Interestingly, if you zoom in close enough, you can see that the distribution of clone 5 corresponds to visible foci that are clearly distinct from the surrounding tumor cells. Taken together, these observations suggest that clone 5 represents a further evolved tumor subpopulation that is actively invading the diseased tissue.

Conclusion

Like for scRNA-seq, allele-specific CNV analysis can be applied to spatial transcriptomics to interrogate genetic heterogeneity in a tumor. We have shown that Numbat can be used to differentiate (aneuploid) tumor and stromal compartments, evaluate the presence/absence of specific CNV events in spatial locations, and elucidate the spatial distributions of tumor subclones. Because Visium data is even sparser than scRNA-seq, the added information provided by phased allele counts is especially valuable for CNV calling. The key assumption we have to keep in mind is that cells contained in a spot are assumed to be largely genetically homogenous. However, this assumption is not that limiting in practice because cell mixtures are reflected as uncertainty in the posterior probability of CNV presence as well as clonal assignments.
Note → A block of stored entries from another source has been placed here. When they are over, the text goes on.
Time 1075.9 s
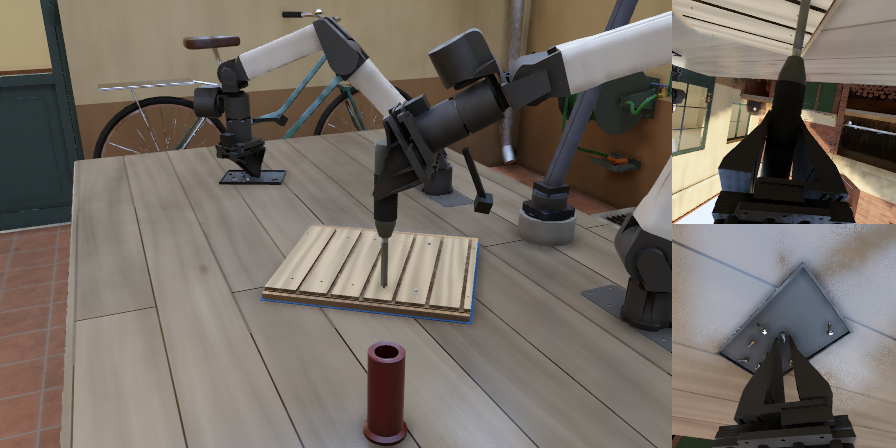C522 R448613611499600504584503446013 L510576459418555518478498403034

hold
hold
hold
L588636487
Newer generations of ST technologies that provide single-cell resolution can help overcome this limitation in the future.

References

[1] Barkley, D., Moncada, R., Pour, M. et al. Cancer cell states recur across tumor types and form specific interactions with the tumor microenvironment. Nat Genet 54, 1192–1201 (2022). https://doi.org/10.1038/s41588-022-01141-9

[2] Wei, R., He, S., Bai, S. et al. Spatial charting of single-cell transcriptomes in tissues. Nat Biotechnol 40, 1190–1199 (2022). https://www.nature.com/articles/s41587-022-01233-1

[3] Elyanow R, Zeira R, Land M, Raphael BJ. STARCH: copy number and clone inference from spatial transcriptomics data. Phys Biol. 2021 Mar 9;18(3):035001. doi: 10.1088/1478-3975/abbe99. PMID: 33022659.